An Anti-Apoptotic Action of Glia Lipoproteins
Hideki Hayashi, Robert B. Campenot, Dennis E. Vance, and Jean E. Vance
(see pages 1933–1941)
Apolipoprotein E (apoE), an apolipoprotein contained in lipoproteins secreted by CNS glia, is perhaps best known because its ε4 allele is a risk factor for late-onset Alzheimer's disease. This week, Hayashi et al. outline a signaling pathway by which these apoE-containing lipoproteins can inhibit apoptosis. The authors induced apoptosis in cultured rat retinal ganglion cells by removing trophic factors from the media. Glia-conditioned media or glia-secreted lipoproteins protected neurons from apoptosis. Protection specifically required apoE and was blocked either by receptor-associate protein, which competes with ligands of low-density lipoprotein receptors (LDLrs), or by inhibition of the apoE receptor LDLr-related protein (LRP). Downstream of LRP, signaling involved protein kinase Cδ, possibly by phosphorylating and inactivating the proapoptotic glycogen synthase kinase-3β. ApoE3 was more effective in preventing apoptosis than apoE4.
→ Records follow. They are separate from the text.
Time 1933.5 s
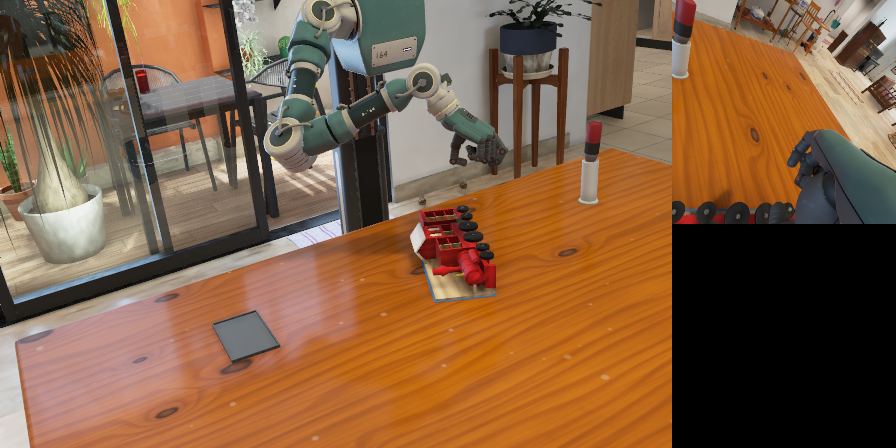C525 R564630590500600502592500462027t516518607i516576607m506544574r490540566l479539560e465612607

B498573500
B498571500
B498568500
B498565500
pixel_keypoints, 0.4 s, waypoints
Myelination and Remyelination in the Pregnant Mouse
Christopher Gregg, Viktor Shikar, Peter Larsen, Gloria Mak, Andrew Chojnacki, V. Wee Yong, and Samuel Weiss
(see pages 1812–1823)
This week, Gregg et al. report that pregnancy in rats increased myelin-forming oligodendrocytes and myelin formation, an effect the authors attribute to prolactin. In corpus callosum and spinal cord, oligodendrocyte precursor cells (OPCs) increased in early pregnancy, followed by an increase in oligodendrocytes. Postpartum, pregnancy-generated oligodendrocytes extended processes. There was also an associated increase in myelination of callosal axons. To test the effects of pregnancy on the repair of demyelinating lesions, the authors injected lysolecithin into the spinal cord. Pregnant rats displayed smaller lesions, fewer demyelinated axons, and more remyelinated axons. The prolactin (PRL) receptor, expressed by OPCs, was required for pregnancy-induced OPC proliferation. Furthermore, exogenous PRL administered to virgin rats increased OPC generation and remyelination similar to pregnant rats. The authors suggest that such changes might affect axon function and/or remyelination in situations such as multiple sclerosis.
Multisensory Modulation of Auditory Processing
Christoph Kayser, Christopher I. Petkov, Mark Augath, and Nikos K. Logothetis
(see pages 1824–1835)
Putting it all together when it comes to combining information from our senses is usually attributed to “higher” centers in association cortex, yet recent studies suggest that multisensory integration can also occur in primary sensory cortex. This week, Kayser et al. used functional magnetic resonance imaging in macaques to examine visual modulation of auditory receptive fields. The authors used sounds of various frequency and bandwidth to stimulate “core” (primary auditory) and “belt” (nonprimary auditory) fields. In anesthetized animals, most fields were activated only by auditory stimuli, but some areas responded just to visual stimuli. Combined auditory and visual stimuli produced enhanced responses particularly in caudal fields. In awake animals, too, visual and auditory stimuli activated overlapping fields including those in the core. Visual activation and audiovisual enhancement also occurred in the caudal parts of the so-called parabelt. Characteristic of sensory integration, enhancement was stronger for less effective stimuli.
Neurobiology of Disease
Reelin and the Hippocampus, after Status Epilepticus
Chao Gong, Tsu-Wei Wang, Holly S. Huang, and Jack M. Parent
(see pages 1803–1811)
Temporal lobe epilepsy in humans is associated with abnormal lamination of the dentate gyrus and ectopic hilar location of some dentate granule cells (DGCs). Similar changes are seen in rodent models of hippocampal epilepsy. This week, Gong et al. provide evidence that this abnormal distribution of DGCs results from deficient signaling by the secreted guidance factor Reelin. Reelin immunoreactivity in the dentate gyrus was reduced after pilocarpine-induced status epilepticus in adult rats. The authors ascribed this loss to the death of Reelin-expressing inhibitory interneurons, a principal source of Reelin in the adult. In mouse dentate gyrus explants cultured in a gel matrix, progenitor cells migrated in chains. Exogenous Reelin caused cell detachment and disruption of the migratory chains, consistent with a direct effect of Reelin on the migration of DGC progenitors.